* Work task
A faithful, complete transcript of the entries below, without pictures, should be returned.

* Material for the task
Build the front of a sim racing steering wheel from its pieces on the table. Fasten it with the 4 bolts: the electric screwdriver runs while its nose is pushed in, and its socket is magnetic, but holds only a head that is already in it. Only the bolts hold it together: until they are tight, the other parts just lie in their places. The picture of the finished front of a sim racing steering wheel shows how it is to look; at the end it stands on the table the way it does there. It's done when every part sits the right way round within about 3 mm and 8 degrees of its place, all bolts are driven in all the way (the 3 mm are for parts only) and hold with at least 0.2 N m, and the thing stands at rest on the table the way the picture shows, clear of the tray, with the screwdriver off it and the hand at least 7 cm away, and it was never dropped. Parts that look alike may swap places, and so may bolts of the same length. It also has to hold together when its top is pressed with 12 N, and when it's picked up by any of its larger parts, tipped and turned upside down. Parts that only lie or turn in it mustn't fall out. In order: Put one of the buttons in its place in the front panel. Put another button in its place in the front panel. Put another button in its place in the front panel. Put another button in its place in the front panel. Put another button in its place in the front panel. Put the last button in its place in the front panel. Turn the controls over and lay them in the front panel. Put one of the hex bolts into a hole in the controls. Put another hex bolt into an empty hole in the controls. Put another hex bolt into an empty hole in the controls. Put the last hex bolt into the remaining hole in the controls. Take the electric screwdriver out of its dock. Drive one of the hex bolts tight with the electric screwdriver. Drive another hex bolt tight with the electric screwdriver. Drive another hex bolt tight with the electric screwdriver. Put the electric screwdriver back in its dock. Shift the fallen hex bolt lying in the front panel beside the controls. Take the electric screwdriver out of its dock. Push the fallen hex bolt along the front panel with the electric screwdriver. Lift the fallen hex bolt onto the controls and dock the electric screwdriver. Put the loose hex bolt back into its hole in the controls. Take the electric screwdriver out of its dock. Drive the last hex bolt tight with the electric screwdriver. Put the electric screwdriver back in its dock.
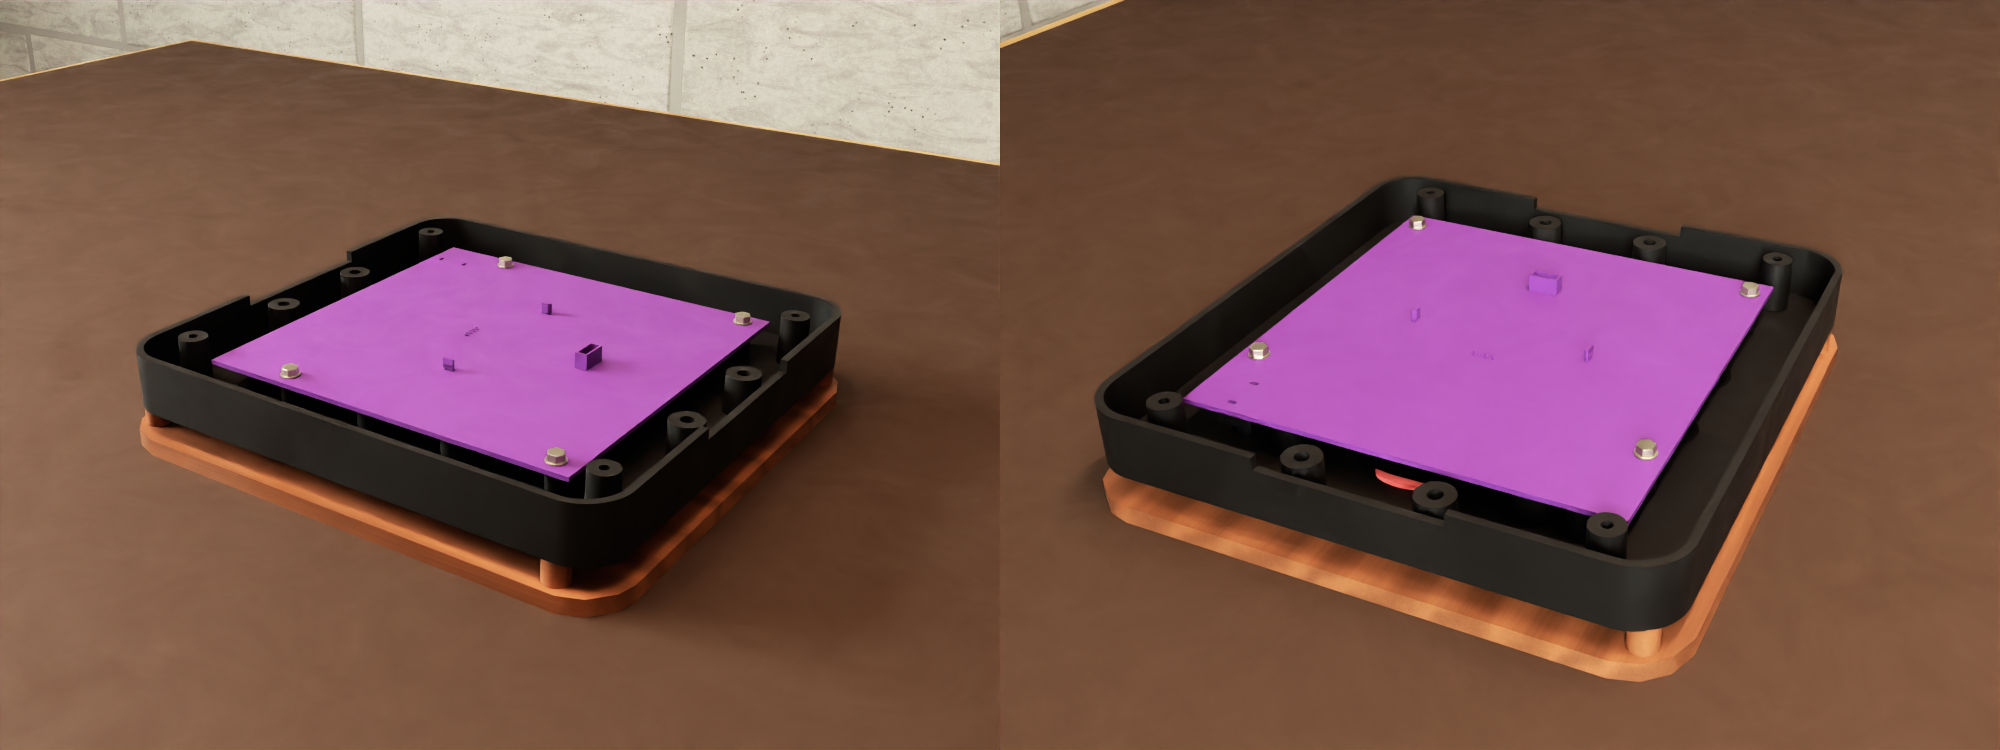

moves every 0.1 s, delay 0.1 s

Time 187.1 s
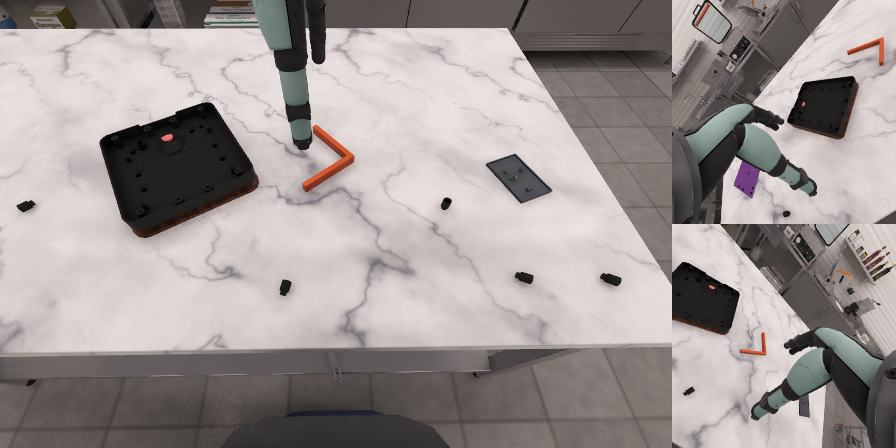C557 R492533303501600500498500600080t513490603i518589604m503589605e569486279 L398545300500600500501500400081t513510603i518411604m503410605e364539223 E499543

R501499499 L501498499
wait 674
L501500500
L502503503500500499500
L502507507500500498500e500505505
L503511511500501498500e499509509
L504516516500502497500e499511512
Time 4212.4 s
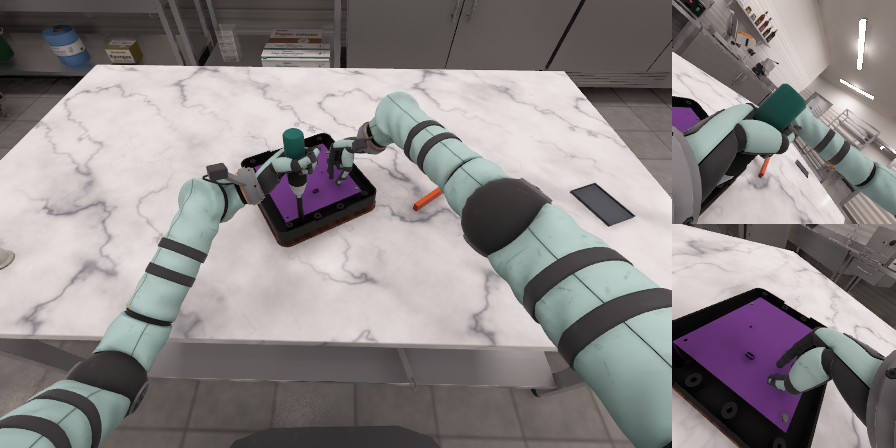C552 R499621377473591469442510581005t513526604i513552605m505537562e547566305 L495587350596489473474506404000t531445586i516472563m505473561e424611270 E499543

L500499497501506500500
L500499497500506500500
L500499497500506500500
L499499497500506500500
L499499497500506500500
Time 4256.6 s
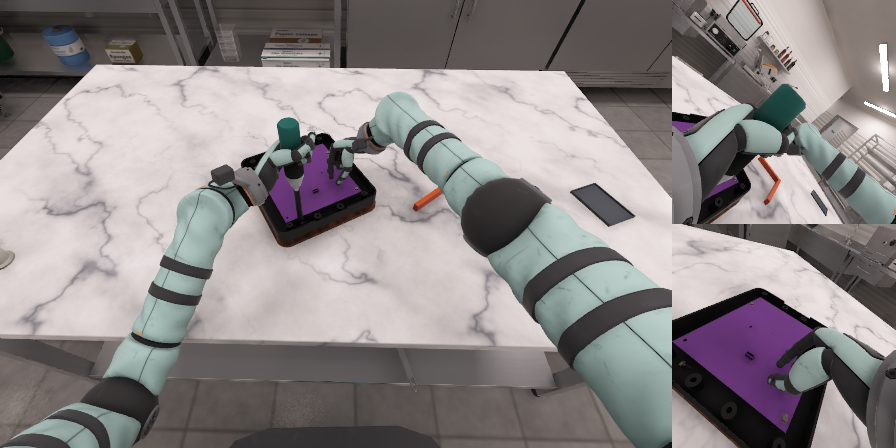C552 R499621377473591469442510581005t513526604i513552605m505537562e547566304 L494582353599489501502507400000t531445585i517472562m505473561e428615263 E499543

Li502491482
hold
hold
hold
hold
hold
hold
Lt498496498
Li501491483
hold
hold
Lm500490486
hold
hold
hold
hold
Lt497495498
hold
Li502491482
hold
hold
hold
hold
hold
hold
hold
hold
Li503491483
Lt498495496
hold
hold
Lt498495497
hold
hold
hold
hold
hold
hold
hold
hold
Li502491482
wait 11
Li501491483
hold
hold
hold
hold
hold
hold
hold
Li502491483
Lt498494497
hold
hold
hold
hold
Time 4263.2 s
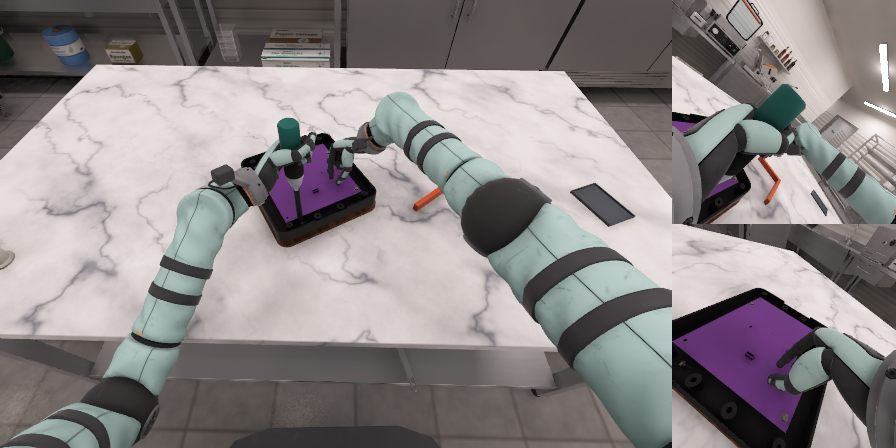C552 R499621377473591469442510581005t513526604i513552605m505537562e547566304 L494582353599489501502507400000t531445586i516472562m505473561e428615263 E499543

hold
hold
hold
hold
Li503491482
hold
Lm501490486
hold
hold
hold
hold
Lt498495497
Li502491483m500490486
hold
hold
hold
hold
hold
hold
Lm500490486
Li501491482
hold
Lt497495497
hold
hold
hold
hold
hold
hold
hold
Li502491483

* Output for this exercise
Build the front of a sim racing steering wheel from its pieces on the table. Fasten it with the 4 bolts: the electric screwdriver runs while its nose is pushed in, and its socket is magnetic, but holds only a head that is already in it. Only the bolts hold it together: until they are tight, the other parts just lie in their places. The picture of the finished front of a sim racing steering wheel shows how it is to look; at the end it stands on the table the way it does there. It's done when every part sits the right way round within about 3 mm and 8 degrees of its place, all bolts are driven in all the way (the 3 mm are for parts only) and hold with at least 0.2 N m, and the thing stands at rest on the table the way the picture shows, clear of the tray, with the screwdriver off it and the hand at least 7 cm away, and it was never dropped. Parts that look alike may swap places, and so may bolts of the same length. It also has to hold together when its top is pressed with 12 N, and when it's picked up by any of its larger parts, tipped and turned upside down. Parts that only lie or turn in it mustn't fall out. In order: Put one of the buttons in its place in the front panel. Put another button in its place in the front panel. Put another button in its place in the front panel. Put another button in its place in the front panel. Put another button in its place in the front panel. Put the last button in its place in the front panel. Turn the controls over and lay them in the front panel. Put one of the hex bolts into a hole in the controls. Put another hex bolt into an empty hole in the controls. Put another hex bolt into an empty hole in the controls. Put the last hex bolt into the remaining hole in the controls. Take the electric screwdriver out of its dock. Drive one of the hex bolts tight with the electric screwdriver. Drive another hex bolt tight with the electric screwdriver. Drive another hex bolt tight with the electric screwdriver. Put the electric screwdriver back in its dock. Shift the fallen hex bolt lying in the front panel beside the controls. Take the electric screwdriver out of its dock. Push the fallen hex bolt along the front panel with the electric screwdriver. Lift the fallen hex bolt onto the controls and dock the electric screwdriver. Put the loose hex bolt back into its hole in the controls. Take the electric screwdriver out of its dock. Drive the last hex bolt tight with the electric screwdriver. Put the electric screwdriver back in its dock.

moves every 0.1 s, delay 0.1 s

Time 187.1 s
C557 R492533303501600500498500600080t513490603i518589604m503589605e569486279 L398545300500600500501500400081t513510603i518411604m503410605e364539223 E499543

R501499499 L501498499
wait 674
L501500500
L502503503500500499500
L502507507500500498500e500505505
L503511511500501498500e499509509
L504516516500502497500e499511512
Time 4212.4 s
C552 R499621377473591469442510581005t513526604i513552605m505537562e547566305 L495587350596489473474506404000t531445586i516472563m505473561e424611270 E499543

L500499497501506500500
L500499497500506500500
L500499497500506500500
L499499497500506500500
L499499497500506500500
Time 4256.6 s
C552 R499621377473591469442510581005t513526604i513552605m505537562e547566304 L494582353599489501502507400000t531445585i517472562m505473561e428615263 E499543

Li502491482
hold
hold
hold
hold
hold
hold
Lt498496498
Li501491483
hold
hold
Lm500490486
hold
hold
hold
hold
Lt497495498
hold
Li502491482
hold
hold
hold
hold
hold
hold
hold
hold
Li503491483
Lt498495496
hold
hold
Lt498495497
hold
hold
hold
hold
hold
hold
hold
hold
Li502491482
wait 11
Li501491483
hold
hold
hold
hold
hold
hold
hold
Li502491483
Lt498494497
hold
hold
hold
hold
Time 4263.2 s
C552 R499621377473591469442510581005t513526604i513552605m505537562e547566304 L494582353599489501502507400000t531445586i516472562m505473561e428615263 E499543

hold
hold
hold
hold
Li503491482
hold
Lm501490486
hold
hold
hold
hold
Lt498495497
Li502491483m500490486
hold
hold
hold
hold
hold
hold
Lm500490486
Li501491482
hold
Lt497495497
hold
hold
hold
hold
hold
hold
hold
Li502491483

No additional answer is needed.